A l'intérieur même de l'histoire cette fracture incessante
entre le désir et la réalité est redoublée
par de nombreux épisodes qui se répondent et s'opposent
: ainsi, Norbert sauve de la mort une femme enterrée vivante
par erreur, femme qui ne pourra jamais trouver de mari, tandis que Gaétano
tue accidentellement le jeune homme destiné à Leila, et
qui incarne peut-être la figure des lettrés impuissants
à enrayer la marche barbare de l'histoire. C'est aussi à
l'occasion de l'enterrement de Mourad que Norbert prend conscience que
cette terre dans laquelle repose le jeune homme, est sa "matrie"

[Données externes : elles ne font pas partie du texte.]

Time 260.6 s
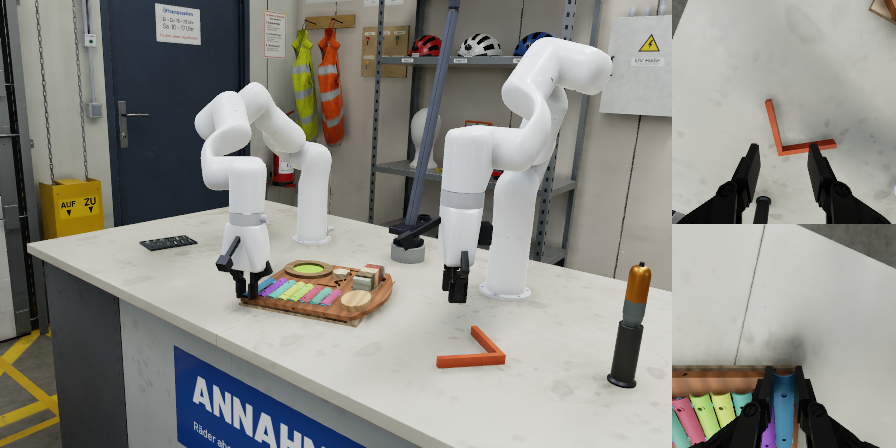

: "Tu es son fils et elle t'aime" (IV),
lui affirme un saint homme vaticinant. Une partie des efforts de Norbert
sont ensuite consacrés à la recherche du père de
Merriem, qui meurt peu après les retrouvailles. La quête
de la parenté apparaît en fin de compte comme celle d'un
signe naturel ultime qui permettrait de fonder l'inscription des êtres
dans une histoire. Las ! L'histoire porte en elle une autre leçon
: "C'est en dehors du temps qu'il faut chercher
l'amour", répète Norbert à la dernière
page du roman. Comme le royaume Hafside de Tunis, oasis de culture menacée
par les déserts barbares, et finalement dépossédé
de la maîtrise de son destin, les personnages ne peuvent échapper
aux intérêts mis en jeu par leurs cultures d'origines.
S'ils tentent de dire leur différence, ils mettent en jeu leur
liberté, et risquent à chaque instant la mort, sinon l'incompréhension.
En publiant son roman en 1961, H.Baccouche encourrait lui aussi le risque
de ne pas être entendu. Pourtant, en récusant le discours
traditionnel de l'histoire de France, qui a longtemps fait mine d'ignorer
la longue histoire des rapports entre l'Orient et l'Occident, il ouvrait
aussi la voie à une exploration romanesque des marches de ce
XVIème s. européen, parcouru par des sujets qui, tels
le Léon l'Africain d'A. Maalouf, revendiquent un statut
social, culturel et religieux incertain.